Regulus Issue 1, 2020

Page 32

Honouring the

Founder

The St Andrew’s College community was unable to gather for the Founders’ Day Assembly because of the COVID-19 pandemic, with many also missing the opportunity to see the wonderful display in The Green Library and Innovation Centre honouring the founder of the College, Rev. A T Thompson. The display was put together by Preparatory School Art teacher and Museum Curator, Pip Dinsenbacher, and Head Graphic Designer, Craig Morgan, and featured a 1920 AJS combination motorcycle, similar to the one Rev. Thompson famously rode around the College grounds during its establishment at Strowan in 1917. Pip has also been working on a special exhibition in the College Museum about Rev. Thompson, which will be completed once the College reopens. As a passionate historian, who has written about Rev. Thompson many times before, Pip remains just as enamoured with the man he was. “He had a hard life, a tragic life, yet it was also an incredible life, and we really wanted to take this opportunity to celebrate that.” Alexander Thomas Thompson was born in Invercargill in 1876, and although he missed some of his schooling at Invercargill Grammar School, he still managed to become Dux and win a scholarship to secondary school. However, at the age of 12, and without consultation with his parents, young Alexander left school to become an apprentice draper. He worked for the next four years, attended night school, and became a lay preacher in his mid-teens, before deciding he wanted to forge a career as a minister. After attending Otago Boys’ High School for his matriculation year, Alexander won a generous scholarship from the Presbyterian Church to complete his Bachelor of Arts degree at Otago University, then won a scholarship to complete a Bachelor of Divinity degree at Yale in the United States, becoming the first New Zealander to attend this prestigious ‘Ivy League’ University.
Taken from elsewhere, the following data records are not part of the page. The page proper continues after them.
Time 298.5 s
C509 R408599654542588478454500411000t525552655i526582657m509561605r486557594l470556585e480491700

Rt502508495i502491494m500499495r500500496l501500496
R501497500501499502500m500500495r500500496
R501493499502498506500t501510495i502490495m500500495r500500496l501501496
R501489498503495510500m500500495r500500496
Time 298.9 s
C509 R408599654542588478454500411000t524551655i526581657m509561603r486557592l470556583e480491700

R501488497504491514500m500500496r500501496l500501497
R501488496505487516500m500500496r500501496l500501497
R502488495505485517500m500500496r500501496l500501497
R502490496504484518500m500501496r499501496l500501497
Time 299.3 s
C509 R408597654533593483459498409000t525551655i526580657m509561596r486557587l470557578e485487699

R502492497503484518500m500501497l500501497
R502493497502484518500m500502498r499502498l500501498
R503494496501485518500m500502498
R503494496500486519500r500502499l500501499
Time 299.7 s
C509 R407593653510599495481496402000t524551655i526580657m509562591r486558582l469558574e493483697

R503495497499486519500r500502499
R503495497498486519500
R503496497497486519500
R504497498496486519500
After completing his studies at Yale, Alexander was determined to circle the globe before returning to New Zealand, and with little money, paid $10.00 to work as a cattleman, living below decks on a first-class liner, sailing to Britain. When several of the rich passengers on board heard there was a Yale graduate working as a cattleman, they insisted on meeting him, and upon learning that Thompson’s luggage had been stolen below decks, they gave him £12.00 to kit himself out. Once he returned home to his fiancée, Mary Kemp, they married, and had their first child, a daughter, at Thames, where Alexander, now Rev. Thompson, had his first parish. They moved to a new parish in Masterton in 1906, where tragedy struck when Mary died in childbirth. Mary’s mother and sister then cared for and brought up Rev. Thompson’s toddler daughter and day-old son away. He threw himself into his church work to try and cope with his grief. Some years later Rev. Thompson

married a Masterton woman, Robina Cameron, and they had four children, one boy and three girls. Around this time, an attempt to start a boys’ school in Masterton was thwarted. He was then instrumental in the establishment of girls’ boarding school, Solway College. Thompson’s sister-inlaw, Marion, was its first principal. By this time, aged around 40, Rev. Thompson had grown a huge reputation, and was called to the St Andrew’s Presbyterian parish in Addington, finding the social stratums and expectations of Christchurch quite different to sleepy Masterton, says Pip. “As well as being a good preacher, he was expected to give weekly lectures on subjects such as Geology and Astronomy, and make personal calls to the parishioners’ homes. He provided incredible pastoral care throughout World War I and later, the Spanish flu outbreak.”